European Union countries have banned or restricted imports of Russian oil and oil products, coal and natural gas over the past year. These are the core but by no means the only sources of the Kremlin’s income.

Apart from the rather sensitive issues of grain and fertiliser sales, some Russian goods are not usually mentioned in sanctions packages. These are metals and gemstones.

The Ekonomichna Pravda estimates that exports of these two products to Western countries still bring the aggressor country an additional US$20 billion annually.

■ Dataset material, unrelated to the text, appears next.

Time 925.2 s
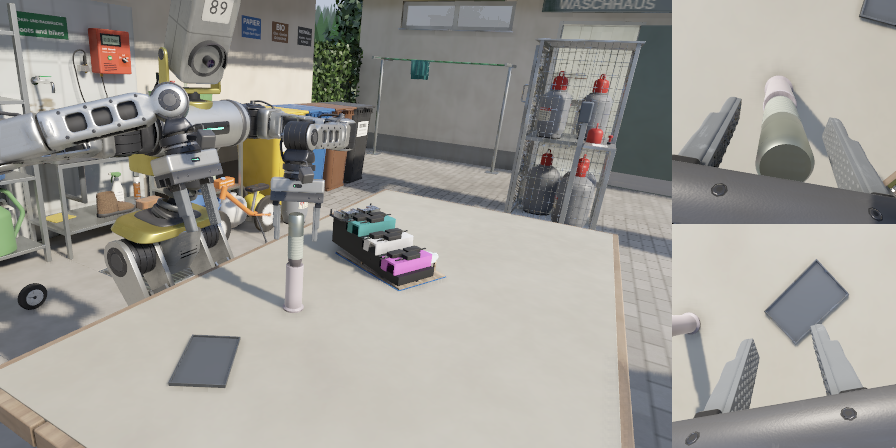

These revenues are scattered across a dozen different types of metals and precious stones, but Russian companies use these crumbs to raise tens of billions of dollars to finance the war in Ukraine.

Diamonds for Belgium

UN Comtrade estimates that Russia supplied nearly US$1.5 billion worth of diamonds to the Western market in 2022. 95% of this volume ended up with buyers from Belgium, as Antwerp is home to the world’s largest diamond hub. The famous diamond district of this city sees gemstones from all over the world.

 

Antwerp diamond quarter. Diamond masters, brokers and exchanges have been concentrated there for centuries.
PHOTO: GETTY IMAGES

However, not all diamonds in Belgium are of Russian origin. The aggressor country accounts for only 25% of gem supplies, but the EU has not yet imposed any restrictions on the procurement of this product.

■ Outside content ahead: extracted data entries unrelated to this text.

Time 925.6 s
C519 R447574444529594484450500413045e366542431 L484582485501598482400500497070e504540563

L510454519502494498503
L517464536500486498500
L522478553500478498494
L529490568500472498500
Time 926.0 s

Representatives of the diamond industry in Antwerp oppose the sanctions, as the ban on Russian gems will allegedly lead to the bankruptcy of small traders and the loss of 10,000 jobs.

Addressing the Belgian parliament in 2022, President Volodymyr Zelenskyy tried to convince local authorities that “peace is worth more than any diamonds”. The Belgian government stressed that it wasn’t blocking the embargo, but the country managed to avoid measures against Russian diamonds in each sanctions package.

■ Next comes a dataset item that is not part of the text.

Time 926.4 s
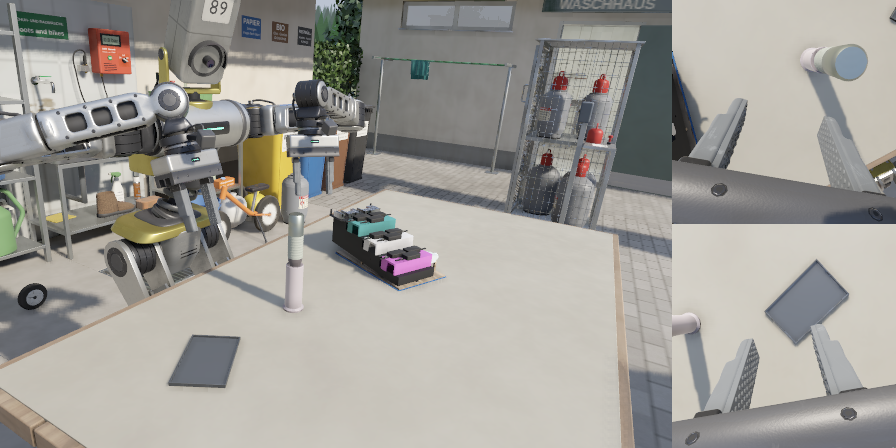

The Belgian money from the sale of diamonds goes to the Russian government-owned Alrosa PJSC. The group is one of the large “wallets” from which the Kremlin fuels the war against Ukraine.

Alrosa has avoided Western sanctions so far. Canada, Australia, New Zealand, the United States, the United Kingdom and Japan have imposed restrictions only on the company’s management. Meanwhile, the EU and Switzerland seem in no hurry to impose even personal sanctions against the company’s executives.

Previously, Alrosa paid taxes for the use of its deposits to the budget of its region [the Republic of Sakha, Federal Subject of the Russian Federation, located in the country’s Far East – ed.], but in 2023, Russia’s State Duma [lower chamber of the Russian parliament – ed.] raised them and ordered to charge 50% to cover the federal budget deficit.

In addition to using Alrosa’s resources for the war effort, the group supports the maintenance of the submarine that bears its name. The Alrosa diesel-electric submarine is part of the Russian Black Sea Fleet and features Kalibr cruise missiles.

 

Photo of the B-871 Alrosa submarine

Alrosa is not only a financial source but also a geopolitical tool for Putin’s conquest of Africa. The group has diamond mines in Angola, Zimbabwe, and the Democratic Republic of Congo. It also targets the Central African Republic, where Russian mercenaries from the Wagner Private Military Company have been operating. Along with Russian investment in these countries comes an influence on local politicians.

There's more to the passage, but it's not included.